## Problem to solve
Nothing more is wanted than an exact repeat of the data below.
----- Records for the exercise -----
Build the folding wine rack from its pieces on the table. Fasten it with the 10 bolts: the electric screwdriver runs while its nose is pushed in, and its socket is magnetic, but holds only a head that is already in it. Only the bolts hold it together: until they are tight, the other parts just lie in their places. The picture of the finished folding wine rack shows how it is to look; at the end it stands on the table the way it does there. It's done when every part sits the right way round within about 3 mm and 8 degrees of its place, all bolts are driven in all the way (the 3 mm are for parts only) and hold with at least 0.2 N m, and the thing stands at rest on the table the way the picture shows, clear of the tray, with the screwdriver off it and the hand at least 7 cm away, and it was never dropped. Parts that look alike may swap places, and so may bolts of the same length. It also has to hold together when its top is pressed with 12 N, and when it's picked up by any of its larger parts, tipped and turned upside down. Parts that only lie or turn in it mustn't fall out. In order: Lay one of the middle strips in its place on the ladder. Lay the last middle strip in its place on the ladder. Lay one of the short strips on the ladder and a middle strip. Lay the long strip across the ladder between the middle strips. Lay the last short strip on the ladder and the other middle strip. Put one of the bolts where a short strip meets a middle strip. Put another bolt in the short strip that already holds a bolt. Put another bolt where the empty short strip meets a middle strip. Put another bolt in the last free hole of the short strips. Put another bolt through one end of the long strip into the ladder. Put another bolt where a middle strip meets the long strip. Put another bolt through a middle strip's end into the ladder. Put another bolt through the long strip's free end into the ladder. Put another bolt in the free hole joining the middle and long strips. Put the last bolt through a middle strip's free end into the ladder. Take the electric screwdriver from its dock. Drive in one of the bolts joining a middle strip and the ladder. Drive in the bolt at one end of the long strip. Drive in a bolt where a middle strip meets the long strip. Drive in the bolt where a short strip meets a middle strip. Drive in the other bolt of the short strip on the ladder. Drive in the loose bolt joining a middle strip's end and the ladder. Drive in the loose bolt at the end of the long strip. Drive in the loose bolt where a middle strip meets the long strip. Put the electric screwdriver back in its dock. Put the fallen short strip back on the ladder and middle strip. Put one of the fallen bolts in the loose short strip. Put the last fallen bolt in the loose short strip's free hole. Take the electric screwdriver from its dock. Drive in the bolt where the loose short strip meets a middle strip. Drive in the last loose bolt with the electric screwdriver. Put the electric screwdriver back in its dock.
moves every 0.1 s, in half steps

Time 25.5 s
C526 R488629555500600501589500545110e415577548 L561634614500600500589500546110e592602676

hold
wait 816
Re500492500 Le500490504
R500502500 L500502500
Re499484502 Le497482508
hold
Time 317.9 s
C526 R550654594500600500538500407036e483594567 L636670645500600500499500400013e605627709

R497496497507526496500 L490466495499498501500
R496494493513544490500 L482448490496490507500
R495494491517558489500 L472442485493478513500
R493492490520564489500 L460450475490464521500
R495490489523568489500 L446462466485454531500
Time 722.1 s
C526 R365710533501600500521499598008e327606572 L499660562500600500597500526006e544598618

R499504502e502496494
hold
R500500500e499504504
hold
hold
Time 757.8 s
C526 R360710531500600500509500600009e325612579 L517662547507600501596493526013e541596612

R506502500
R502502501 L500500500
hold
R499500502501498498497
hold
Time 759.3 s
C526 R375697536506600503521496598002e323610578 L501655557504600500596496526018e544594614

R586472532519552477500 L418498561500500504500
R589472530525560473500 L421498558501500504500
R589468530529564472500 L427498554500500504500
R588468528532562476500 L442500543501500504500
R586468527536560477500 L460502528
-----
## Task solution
Build the folding wine rack from its pieces on the table. Fasten it with the 10 bolts: the electric screwdriver runs while its nose is pushed in, and its socket is magnetic, but holds only a head that is already in it. Only the bolts hold it together: until they are tight, the other parts just lie in their places. The picture of the finished folding wine rack shows how it is to look; at the end it stands on the table the way it does there. It's done when every part sits the right way round within about 3 mm and 8 degrees of its place, all bolts are driven in all the way (the 3 mm are for parts only) and hold with at least 0.2 N m, and the thing stands at rest on the table the way the picture shows, clear of the tray, with the screwdriver off it and the hand at least 7 cm away, and it was never dropped. Parts that look alike may swap places, and so may bolts of the same length. It also has to hold together when its top is pressed with 12 N, and when it's picked up by any of its larger parts, tipped and turned upside down. Parts that only lie or turn in it mustn't fall out. In order: Lay one of the middle strips in its place on the ladder. Lay the last middle strip in its place on the ladder. Lay one of the short strips on the ladder and a middle strip. Lay the long strip across the ladder between the middle strips. Lay the last short strip on the ladder and the other middle strip. Put one of the bolts where a short strip meets a middle strip. Put another bolt in the short strip that already holds a bolt. Put another bolt where the empty short strip meets a middle strip. Put another bolt in the last free hole of the short strips. Put another bolt through one end of the long strip into the ladder. Put another bolt where a middle strip meets the long strip. Put another bolt through a middle strip's end into the ladder. Put another bolt through the long strip's free end into the ladder. Put another bolt in the free hole joining the middle and long strips. Put the last bolt through a middle strip's free end into the ladder. Take the electric screwdriver from its dock. Drive in one of the bolts joining a middle strip and the ladder. Drive in the bolt at one end of the long strip. Drive in a bolt where a middle strip meets the long strip. Drive in the bolt where a short strip meets a middle strip. Drive in the other bolt of the short strip on the ladder. Drive in the loose bolt joining a middle strip's end and the ladder. Drive in the loose bolt at the end of the long strip. Drive in the loose bolt where a middle strip meets the long strip. Put the electric screwdriver back in its dock. Put the fallen short strip back on the ladder and middle strip. Put one of the fallen bolts in the loose short strip. Put the last fallen bolt in the loose short strip's free hole. Take the electric screwdriver from its dock. Drive in the bolt where the loose short strip meets a middle strip. Drive in the last loose bolt with the electric screwdriver. Put the electric screwdriver back in its dock.
moves every 0.1 s, in half steps

Time 25.5 s
C526 R488629555500600501589500545110e415577548 L561634614500600500589500546110e592602676

hold
wait 816
Re500492500 Le500490504
R500502500 L500502500
Re499484502 Le497482508
hold
Time 317.9 s
C526 R550654594500600500538500407036e483594567 L636670645500600500499500400013e605627709

R497496497507526496500 L490466495499498501500
R496494493513544490500 L482448490496490507500
R495494491517558489500 L472442485493478513500
R493492490520564489500 L460450475490464521500
R495490489523568489500 L446462466485454531500
Time 722.1 s
C526 R365710533501600500521499598008e327606572 L499660562500600500597500526006e544598618

R499504502e502496494
hold
R500500500e499504504
hold
hold
Time 757.8 s
C526 R360710531500600500509500600009e325612579 L517662547507600501596493526013e541596612

R506502500
R502502501 L500500500
hold
R499500502501498498497
hold
Time 759.3 s
C526 R375697536506600503521496598002e323610578 L501655557504600500596496526018e544594614

R586472532519552477500 L418498561500500504500
R589472530525560473500 L421498558501500504500
R589468530529564472500 L427498554500500504500
R588468528532562476500 L442500543501500504500
R586468527536560477500 L460502528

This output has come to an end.